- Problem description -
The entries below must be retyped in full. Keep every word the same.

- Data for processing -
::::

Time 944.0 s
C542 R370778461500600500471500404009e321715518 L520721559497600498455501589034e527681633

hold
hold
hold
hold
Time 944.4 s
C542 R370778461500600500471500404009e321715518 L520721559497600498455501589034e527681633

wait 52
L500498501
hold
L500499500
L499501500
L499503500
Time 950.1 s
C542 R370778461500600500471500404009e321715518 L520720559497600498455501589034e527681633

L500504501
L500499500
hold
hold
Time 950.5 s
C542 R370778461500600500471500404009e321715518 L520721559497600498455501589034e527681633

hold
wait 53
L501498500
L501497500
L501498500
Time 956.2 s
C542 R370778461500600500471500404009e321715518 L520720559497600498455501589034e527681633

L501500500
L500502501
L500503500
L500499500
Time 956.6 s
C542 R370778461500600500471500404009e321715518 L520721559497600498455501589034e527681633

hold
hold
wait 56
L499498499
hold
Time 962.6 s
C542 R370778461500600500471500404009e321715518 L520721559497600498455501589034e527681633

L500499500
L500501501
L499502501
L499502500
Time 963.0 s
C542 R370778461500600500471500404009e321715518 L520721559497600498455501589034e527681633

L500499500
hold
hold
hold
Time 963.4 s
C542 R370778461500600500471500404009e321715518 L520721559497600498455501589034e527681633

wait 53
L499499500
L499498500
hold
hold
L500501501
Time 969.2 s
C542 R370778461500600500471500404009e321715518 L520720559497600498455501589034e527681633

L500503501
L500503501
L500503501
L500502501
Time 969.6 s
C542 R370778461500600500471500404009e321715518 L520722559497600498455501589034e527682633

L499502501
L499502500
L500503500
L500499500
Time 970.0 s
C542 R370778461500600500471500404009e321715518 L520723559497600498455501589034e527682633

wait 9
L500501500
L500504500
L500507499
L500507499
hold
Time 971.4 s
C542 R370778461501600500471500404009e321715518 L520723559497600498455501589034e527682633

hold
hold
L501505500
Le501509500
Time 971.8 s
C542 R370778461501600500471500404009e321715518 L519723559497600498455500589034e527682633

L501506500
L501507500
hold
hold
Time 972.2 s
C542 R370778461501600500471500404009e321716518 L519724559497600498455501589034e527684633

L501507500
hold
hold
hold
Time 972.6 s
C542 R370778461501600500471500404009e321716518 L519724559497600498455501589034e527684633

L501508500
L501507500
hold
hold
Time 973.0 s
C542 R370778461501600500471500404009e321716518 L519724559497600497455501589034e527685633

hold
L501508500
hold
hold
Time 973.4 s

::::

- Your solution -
Time 944.0 s
C542 R370778461500600500471500404009e321715518 L520721559497600498455501589034e527681633

hold
hold
hold
hold
Time 944.4 s
C542 R370778461500600500471500404009e321715518 L520721559497600498455501589034e527681633

wait 52
L500498501
hold
L500499500
L499501500
L499503500
Time 950.1 s
C542 R370778461500600500471500404009e321715518 L520720559497600498455501589034e527681633

L500504501
L500499500
hold
hold
Time 950.5 s
C542 R370778461500600500471500404009e321715518 L520721559497600498455501589034e527681633

hold
wait 53
L501498500
L501497500
L501498500
Time 956.2 s
C542 R370778461500600500471500404009e321715518 L520720559497600498455501589034e527681633

L501500500
L500502501
L500503500
L500499500
Time 956.6 s
C542 R370778461500600500471500404009e321715518 L520721559497600498455501589034e527681633

hold
hold
wait 56
L499498499
hold
Time 962.6 s
C542 R370778461500600500471500404009e321715518 L520721559497600498455501589034e527681633

L500499500
L500501501
L499502501
L499502500
Time 963.0 s
C542 R370778461500600500471500404009e321715518 L520721559497600498455501589034e527681633

L500499500
hold
hold
hold
Time 963.4 s
C542 R370778461500600500471500404009e321715518 L520721559497600498455501589034e527681633

wait 53
L499499500
L499498500
hold
hold
L500501501
Time 969.2 s
C542 R370778461500600500471500404009e321715518 L520720559497600498455501589034e527681633

L500503501
L500503501
L500503501
L500502501
Time 969.6 s
C542 R370778461500600500471500404009e321715518 L520722559497600498455501589034e527682633

L499502501
L499502500
L500503500
L500499500
Time 970.0 s
C542 R370778461500600500471500404009e321715518 L520723559497600498455501589034e527682633

wait 9
L500501500
L500504500
L500507499
L500507499
hold
Time 971.4 s
C542 R370778461501600500471500404009e321715518 L520723559497600498455501589034e527682633

hold
hold
L501505500
Le501509500
Time 971.8 s
C542 R370778461501600500471500404009e321715518 L519723559497600498455500589034e527682633

L501506500
L501507500
hold
hold
Time 972.2 s
C542 R370778461501600500471500404009e321716518 L519724559497600498455501589034e527684633

L501507500
hold
hold
hold
Time 972.6 s
C542 R370778461501600500471500404009e321716518 L519724559497600498455501589034e527684633

L501508500
L501507500
hold
hold
Time 973.0 s
C542 R370778461501600500471500404009e321716518 L519724559497600497455501589034e527685633

hold
L501508500
hold
hold
Time 973.4 s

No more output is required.